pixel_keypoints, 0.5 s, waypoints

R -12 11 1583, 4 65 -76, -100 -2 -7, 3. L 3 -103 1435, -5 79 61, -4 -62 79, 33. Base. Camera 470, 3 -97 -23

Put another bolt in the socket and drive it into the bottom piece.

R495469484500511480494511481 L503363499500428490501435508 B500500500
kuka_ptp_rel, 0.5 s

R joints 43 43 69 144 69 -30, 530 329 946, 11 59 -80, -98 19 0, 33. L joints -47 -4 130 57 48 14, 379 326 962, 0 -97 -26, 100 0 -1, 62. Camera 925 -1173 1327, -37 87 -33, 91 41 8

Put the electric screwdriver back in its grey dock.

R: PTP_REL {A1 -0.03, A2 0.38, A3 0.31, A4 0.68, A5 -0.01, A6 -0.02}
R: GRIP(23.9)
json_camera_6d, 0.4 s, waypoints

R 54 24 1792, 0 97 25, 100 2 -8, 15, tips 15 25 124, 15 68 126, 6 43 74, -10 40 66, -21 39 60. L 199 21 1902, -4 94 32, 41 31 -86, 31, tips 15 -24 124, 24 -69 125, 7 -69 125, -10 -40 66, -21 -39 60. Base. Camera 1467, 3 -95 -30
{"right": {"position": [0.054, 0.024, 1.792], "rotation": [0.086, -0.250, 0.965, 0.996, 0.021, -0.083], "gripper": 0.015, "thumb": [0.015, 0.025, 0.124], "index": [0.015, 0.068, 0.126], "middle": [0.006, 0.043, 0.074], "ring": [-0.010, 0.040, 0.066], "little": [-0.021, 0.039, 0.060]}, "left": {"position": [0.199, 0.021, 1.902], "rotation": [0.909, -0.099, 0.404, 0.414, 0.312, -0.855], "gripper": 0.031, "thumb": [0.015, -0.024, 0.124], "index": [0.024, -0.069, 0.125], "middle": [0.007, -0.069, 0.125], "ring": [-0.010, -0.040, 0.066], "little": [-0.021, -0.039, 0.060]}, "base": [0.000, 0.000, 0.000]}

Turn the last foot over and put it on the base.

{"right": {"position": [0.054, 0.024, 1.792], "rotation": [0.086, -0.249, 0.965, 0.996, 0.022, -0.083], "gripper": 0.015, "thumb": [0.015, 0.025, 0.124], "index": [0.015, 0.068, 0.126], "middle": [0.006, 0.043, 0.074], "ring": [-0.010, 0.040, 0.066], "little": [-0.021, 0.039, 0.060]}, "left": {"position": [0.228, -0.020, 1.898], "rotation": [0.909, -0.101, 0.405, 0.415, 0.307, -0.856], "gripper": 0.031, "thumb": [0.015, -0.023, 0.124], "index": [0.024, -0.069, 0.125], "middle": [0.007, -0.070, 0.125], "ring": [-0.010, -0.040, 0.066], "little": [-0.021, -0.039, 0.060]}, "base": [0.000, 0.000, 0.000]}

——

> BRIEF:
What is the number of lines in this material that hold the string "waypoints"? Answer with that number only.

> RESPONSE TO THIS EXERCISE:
2